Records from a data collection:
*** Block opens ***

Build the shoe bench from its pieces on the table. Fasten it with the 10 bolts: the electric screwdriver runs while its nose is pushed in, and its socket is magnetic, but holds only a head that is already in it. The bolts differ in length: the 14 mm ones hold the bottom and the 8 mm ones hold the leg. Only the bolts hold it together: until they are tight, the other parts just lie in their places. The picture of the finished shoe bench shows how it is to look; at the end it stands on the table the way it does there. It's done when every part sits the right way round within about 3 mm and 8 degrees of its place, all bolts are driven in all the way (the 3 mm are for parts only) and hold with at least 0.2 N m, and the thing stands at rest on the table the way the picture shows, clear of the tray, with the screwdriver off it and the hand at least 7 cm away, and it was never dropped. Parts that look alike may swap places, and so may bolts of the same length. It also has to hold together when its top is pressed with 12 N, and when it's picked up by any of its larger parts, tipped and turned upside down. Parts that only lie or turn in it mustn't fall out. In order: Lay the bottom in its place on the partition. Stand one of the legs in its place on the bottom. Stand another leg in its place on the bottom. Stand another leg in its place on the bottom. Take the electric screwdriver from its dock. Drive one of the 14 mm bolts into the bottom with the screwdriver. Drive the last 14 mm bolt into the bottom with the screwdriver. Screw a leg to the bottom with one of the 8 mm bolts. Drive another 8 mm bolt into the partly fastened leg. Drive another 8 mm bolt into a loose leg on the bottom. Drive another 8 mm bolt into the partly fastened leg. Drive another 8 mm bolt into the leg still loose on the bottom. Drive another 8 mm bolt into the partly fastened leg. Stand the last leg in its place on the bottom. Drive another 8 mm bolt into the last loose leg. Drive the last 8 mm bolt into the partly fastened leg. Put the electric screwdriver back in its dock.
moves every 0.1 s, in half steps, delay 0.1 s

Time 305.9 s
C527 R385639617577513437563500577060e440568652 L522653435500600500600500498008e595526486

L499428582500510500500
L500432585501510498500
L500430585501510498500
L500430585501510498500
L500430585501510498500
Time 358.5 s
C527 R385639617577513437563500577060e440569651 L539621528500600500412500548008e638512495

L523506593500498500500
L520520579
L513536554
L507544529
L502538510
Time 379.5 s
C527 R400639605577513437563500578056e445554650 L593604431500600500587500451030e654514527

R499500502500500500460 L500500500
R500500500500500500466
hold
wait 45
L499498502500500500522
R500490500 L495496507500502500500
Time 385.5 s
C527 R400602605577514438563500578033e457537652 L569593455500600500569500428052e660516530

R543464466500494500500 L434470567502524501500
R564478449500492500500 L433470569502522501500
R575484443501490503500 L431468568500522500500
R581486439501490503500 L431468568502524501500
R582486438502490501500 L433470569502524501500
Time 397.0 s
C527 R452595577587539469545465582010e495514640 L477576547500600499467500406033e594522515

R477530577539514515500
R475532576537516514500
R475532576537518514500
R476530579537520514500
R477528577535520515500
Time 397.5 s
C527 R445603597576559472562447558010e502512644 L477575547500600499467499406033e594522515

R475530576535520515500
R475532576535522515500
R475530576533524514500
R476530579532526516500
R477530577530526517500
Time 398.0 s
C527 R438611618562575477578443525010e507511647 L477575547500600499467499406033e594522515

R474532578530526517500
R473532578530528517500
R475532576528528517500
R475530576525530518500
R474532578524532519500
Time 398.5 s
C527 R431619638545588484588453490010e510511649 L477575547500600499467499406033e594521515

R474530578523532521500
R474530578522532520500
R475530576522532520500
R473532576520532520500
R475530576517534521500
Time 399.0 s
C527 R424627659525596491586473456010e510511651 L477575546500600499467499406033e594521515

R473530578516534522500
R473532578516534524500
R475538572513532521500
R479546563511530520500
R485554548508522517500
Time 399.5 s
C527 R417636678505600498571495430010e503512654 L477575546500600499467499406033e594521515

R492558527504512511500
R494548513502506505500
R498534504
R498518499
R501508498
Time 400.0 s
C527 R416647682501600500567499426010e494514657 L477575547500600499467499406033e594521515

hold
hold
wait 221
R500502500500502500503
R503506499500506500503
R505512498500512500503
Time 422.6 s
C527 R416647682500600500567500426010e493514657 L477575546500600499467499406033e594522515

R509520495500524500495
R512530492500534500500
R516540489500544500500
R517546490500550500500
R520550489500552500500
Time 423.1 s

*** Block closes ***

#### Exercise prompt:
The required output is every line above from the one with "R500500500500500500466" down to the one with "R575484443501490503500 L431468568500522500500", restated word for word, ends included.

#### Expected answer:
R500500500500500500466
hold
wait 45
L499498502500500500522
R500490500 L495496507500502500500
Time 385.5 s
C527 R400602605577514438563500578033e457537652 L569593455500600500569500428052e660516530

R543464466500494500500 L434470567502524501500
R564478449500492500500 L433470569502522501500
R575484443501490503500 L431468568500522500500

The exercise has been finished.